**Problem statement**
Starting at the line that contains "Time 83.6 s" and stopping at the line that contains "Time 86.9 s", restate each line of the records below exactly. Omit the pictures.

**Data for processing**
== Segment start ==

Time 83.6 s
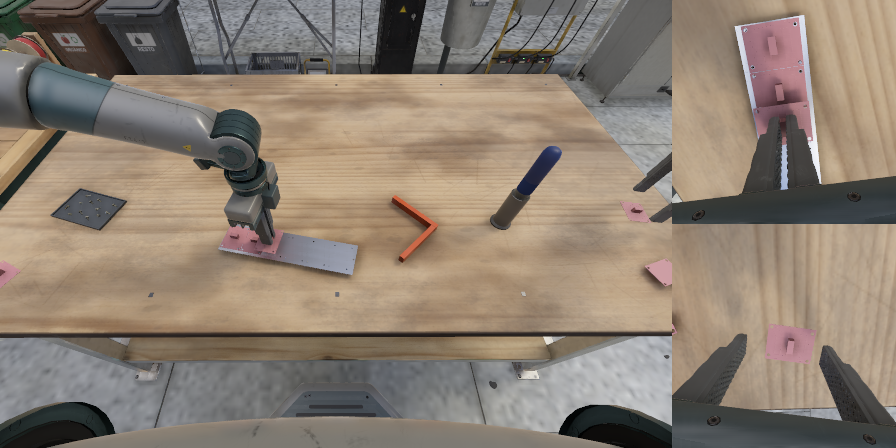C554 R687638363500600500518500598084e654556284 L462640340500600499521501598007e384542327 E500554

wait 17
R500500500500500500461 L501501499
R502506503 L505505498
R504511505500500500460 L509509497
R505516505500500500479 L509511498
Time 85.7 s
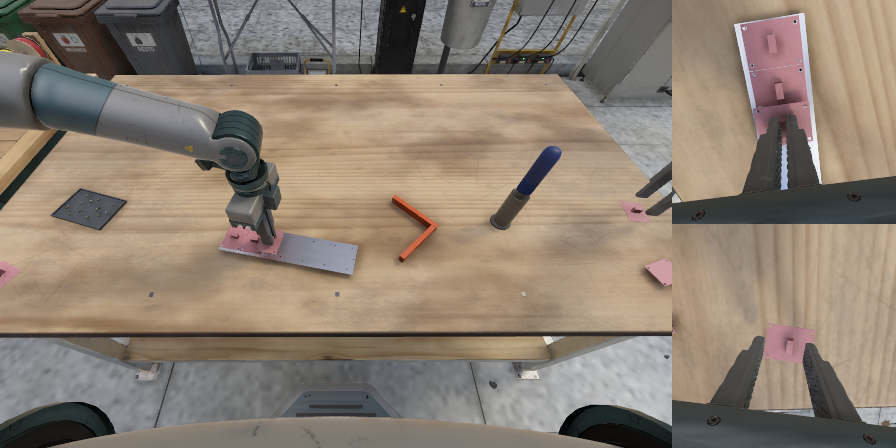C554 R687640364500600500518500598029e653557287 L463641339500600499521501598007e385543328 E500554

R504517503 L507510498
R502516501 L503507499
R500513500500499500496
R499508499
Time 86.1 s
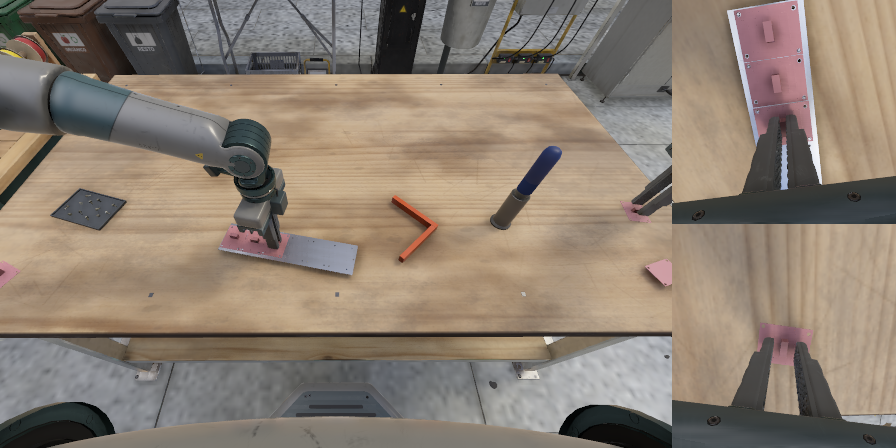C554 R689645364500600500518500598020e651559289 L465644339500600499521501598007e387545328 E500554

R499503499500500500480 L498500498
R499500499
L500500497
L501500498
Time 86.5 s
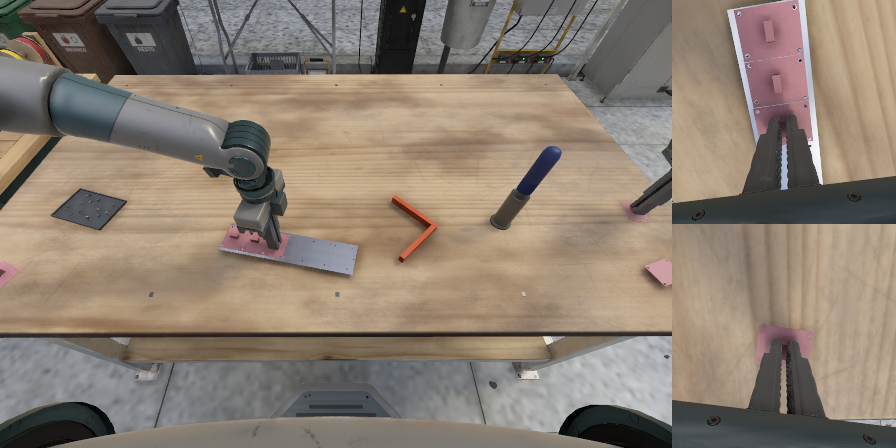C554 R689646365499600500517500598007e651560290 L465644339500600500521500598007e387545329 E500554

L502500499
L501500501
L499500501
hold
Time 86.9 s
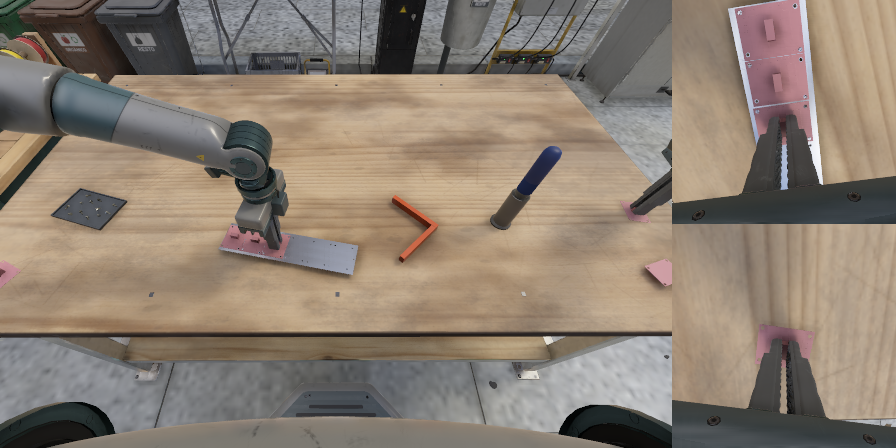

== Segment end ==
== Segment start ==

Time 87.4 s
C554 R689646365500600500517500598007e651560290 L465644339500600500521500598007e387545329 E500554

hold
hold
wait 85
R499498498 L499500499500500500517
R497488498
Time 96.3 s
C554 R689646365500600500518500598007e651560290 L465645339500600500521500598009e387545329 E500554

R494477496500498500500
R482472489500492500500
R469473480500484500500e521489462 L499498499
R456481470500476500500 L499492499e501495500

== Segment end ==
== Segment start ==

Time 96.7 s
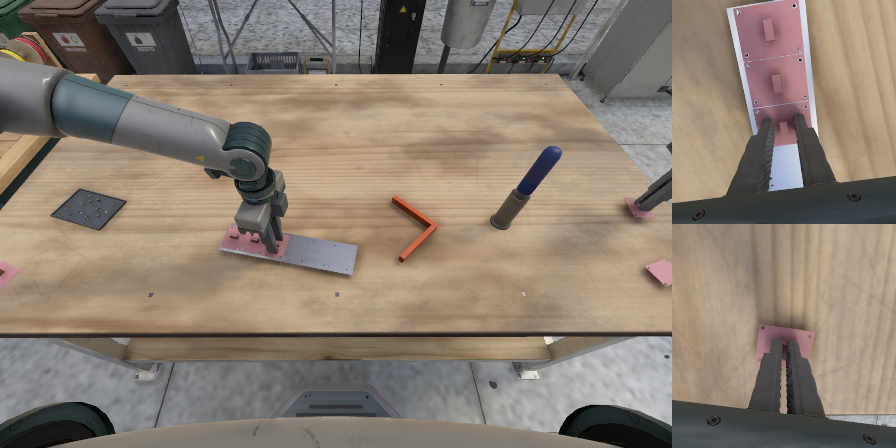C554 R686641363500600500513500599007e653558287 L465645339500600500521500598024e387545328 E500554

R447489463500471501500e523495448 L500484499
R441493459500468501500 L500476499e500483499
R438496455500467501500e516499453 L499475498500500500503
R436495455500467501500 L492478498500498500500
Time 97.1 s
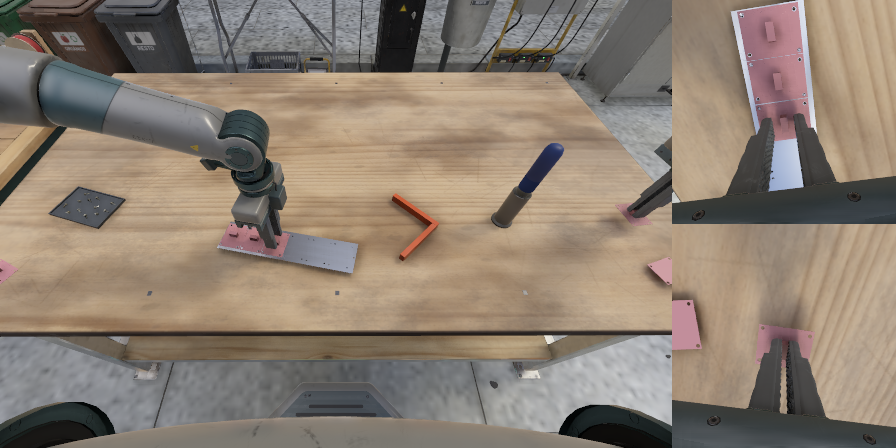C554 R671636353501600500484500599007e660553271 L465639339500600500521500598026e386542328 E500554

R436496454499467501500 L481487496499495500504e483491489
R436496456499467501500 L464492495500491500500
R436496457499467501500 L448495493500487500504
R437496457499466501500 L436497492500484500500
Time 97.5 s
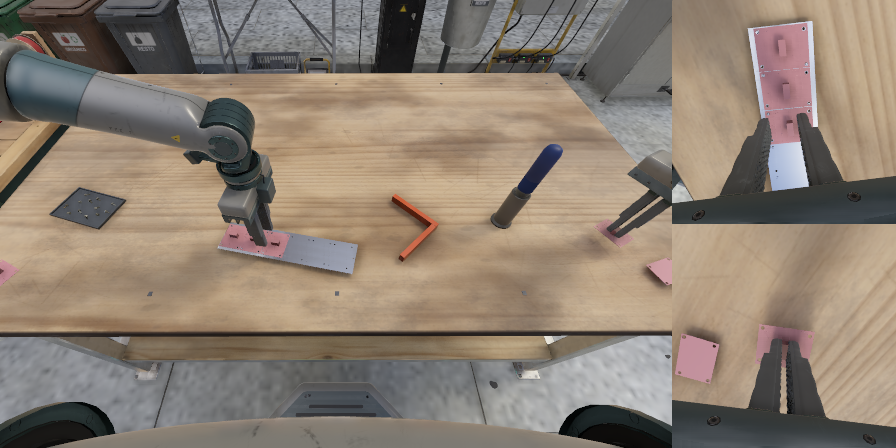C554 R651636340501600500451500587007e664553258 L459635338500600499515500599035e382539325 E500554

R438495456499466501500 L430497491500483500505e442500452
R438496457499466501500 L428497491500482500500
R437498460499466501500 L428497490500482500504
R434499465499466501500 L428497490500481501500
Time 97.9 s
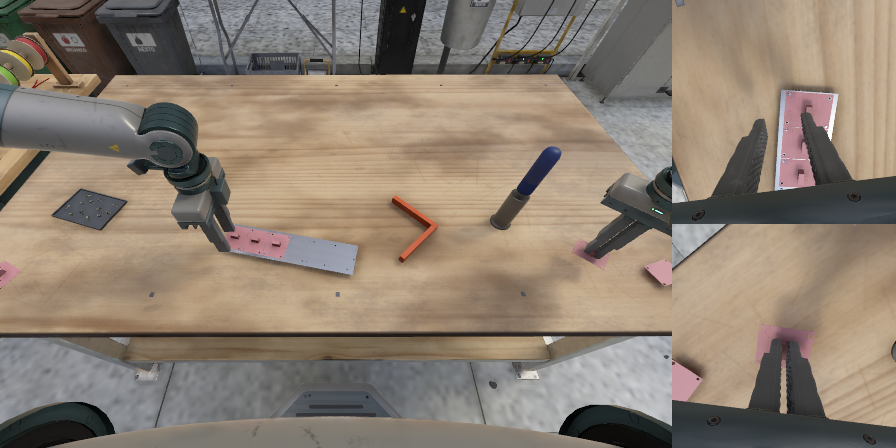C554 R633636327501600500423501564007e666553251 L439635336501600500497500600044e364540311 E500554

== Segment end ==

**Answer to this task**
Time 83.6 s
C554 R687638363500600500518500598084e654556284 L462640340500600499521501598007e384542327 E500554

wait 17
R500500500500500500461 L501501499
R502506503 L505505498
R504511505500500500460 L509509497
R505516505500500500479 L509511498
Time 85.7 s
C554 R687640364500600500518500598029e653557287 L463641339500600499521501598007e385543328 E500554

R504517503 L507510498
R502516501 L503507499
R500513500500499500496
R499508499
Time 86.1 s
C554 R689645364500600500518500598020e651559289 L465644339500600499521501598007e387545328 E500554

R499503499500500500480 L498500498
R499500499
L500500497
L501500498
Time 86.5 s
C554 R689646365499600500517500598007e651560290 L465644339500600500521500598007e387545329 E500554

L502500499
L501500501
L499500501
hold
Time 86.9 s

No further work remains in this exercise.